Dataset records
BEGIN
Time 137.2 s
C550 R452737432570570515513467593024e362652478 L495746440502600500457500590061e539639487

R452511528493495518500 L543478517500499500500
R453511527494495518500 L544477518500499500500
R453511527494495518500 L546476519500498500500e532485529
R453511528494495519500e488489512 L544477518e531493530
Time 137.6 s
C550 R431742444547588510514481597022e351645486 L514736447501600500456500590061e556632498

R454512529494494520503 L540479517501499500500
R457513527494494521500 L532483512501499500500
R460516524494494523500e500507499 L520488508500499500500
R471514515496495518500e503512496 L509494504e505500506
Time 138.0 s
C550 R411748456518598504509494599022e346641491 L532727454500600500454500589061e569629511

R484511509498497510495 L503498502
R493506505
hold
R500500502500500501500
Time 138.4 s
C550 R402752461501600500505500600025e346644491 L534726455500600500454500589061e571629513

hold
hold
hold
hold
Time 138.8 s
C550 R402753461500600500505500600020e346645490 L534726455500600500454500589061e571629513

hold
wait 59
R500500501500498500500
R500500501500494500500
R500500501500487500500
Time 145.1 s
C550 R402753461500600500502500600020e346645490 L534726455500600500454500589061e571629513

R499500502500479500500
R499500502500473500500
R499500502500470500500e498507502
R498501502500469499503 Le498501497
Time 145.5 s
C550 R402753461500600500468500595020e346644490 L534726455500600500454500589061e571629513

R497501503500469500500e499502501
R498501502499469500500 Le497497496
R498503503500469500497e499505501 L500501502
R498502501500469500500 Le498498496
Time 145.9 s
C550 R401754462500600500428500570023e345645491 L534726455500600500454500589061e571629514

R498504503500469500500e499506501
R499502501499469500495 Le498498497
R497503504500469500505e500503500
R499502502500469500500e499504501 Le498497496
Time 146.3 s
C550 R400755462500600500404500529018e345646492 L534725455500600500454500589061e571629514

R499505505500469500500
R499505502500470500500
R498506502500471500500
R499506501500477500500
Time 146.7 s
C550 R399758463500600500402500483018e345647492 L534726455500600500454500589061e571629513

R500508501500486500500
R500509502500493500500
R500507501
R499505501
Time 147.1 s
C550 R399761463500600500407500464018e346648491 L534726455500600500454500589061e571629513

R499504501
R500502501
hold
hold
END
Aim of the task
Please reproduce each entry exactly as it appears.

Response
Time 137.2 s
C550 R452737432570570515513467593024e362652478 L495746440502600500457500590061e539639487

R452511528493495518500 L543478517500499500500
R453511527494495518500 L544477518500499500500
R453511527494495518500 L546476519500498500500e532485529
R453511528494495519500e488489512 L544477518e531493530
Time 137.6 s
C550 R431742444547588510514481597022e351645486 L514736447501600500456500590061e556632498

R454512529494494520503 L540479517501499500500
R457513527494494521500 L532483512501499500500
R460516524494494523500e500507499 L520488508500499500500
R471514515496495518500e503512496 L509494504e505500506
Time 138.0 s
C550 R411748456518598504509494599022e346641491 L532727454500600500454500589061e569629511

R484511509498497510495 L503498502
R493506505
hold
R500500502500500501500
Time 138.4 s
C550 R402752461501600500505500600025e346644491 L534726455500600500454500589061e571629513

hold
hold
hold
hold
Time 138.8 s
C550 R402753461500600500505500600020e346645490 L534726455500600500454500589061e571629513

hold
wait 59
R500500501500498500500
R500500501500494500500
R500500501500487500500
Time 145.1 s
C550 R402753461500600500502500600020e346645490 L534726455500600500454500589061e571629513

R499500502500479500500
R499500502500473500500
R499500502500470500500e498507502
R498501502500469499503 Le498501497
Time 145.5 s
C550 R402753461500600500468500595020e346644490 L534726455500600500454500589061e571629513

R497501503500469500500e499502501
R498501502499469500500 Le497497496
R498503503500469500497e499505501 L500501502
R498502501500469500500 Le498498496
Time 145.9 s
C550 R401754462500600500428500570023e345645491 L534726455500600500454500589061e571629514

R498504503500469500500e499506501
R499502501499469500495 Le498498497
R497503504500469500505e500503500
R499502502500469500500e499504501 Le498497496
Time 146.3 s
C550 R400755462500600500404500529018e345646492 L534725455500600500454500589061e571629514

R499505505500469500500
R499505502500470500500
R498506502500471500500
R499506501500477500500
Time 146.7 s
C550 R399758463500600500402500483018e345647492 L534726455500600500454500589061e571629513

R500508501500486500500
R500509502500493500500
R500507501
R499505501
Time 147.1 s
C550 R399761463500600500407500464018e346648491 L534726455500600500454500589061e571629513

R499504501
R500502501
hold
hold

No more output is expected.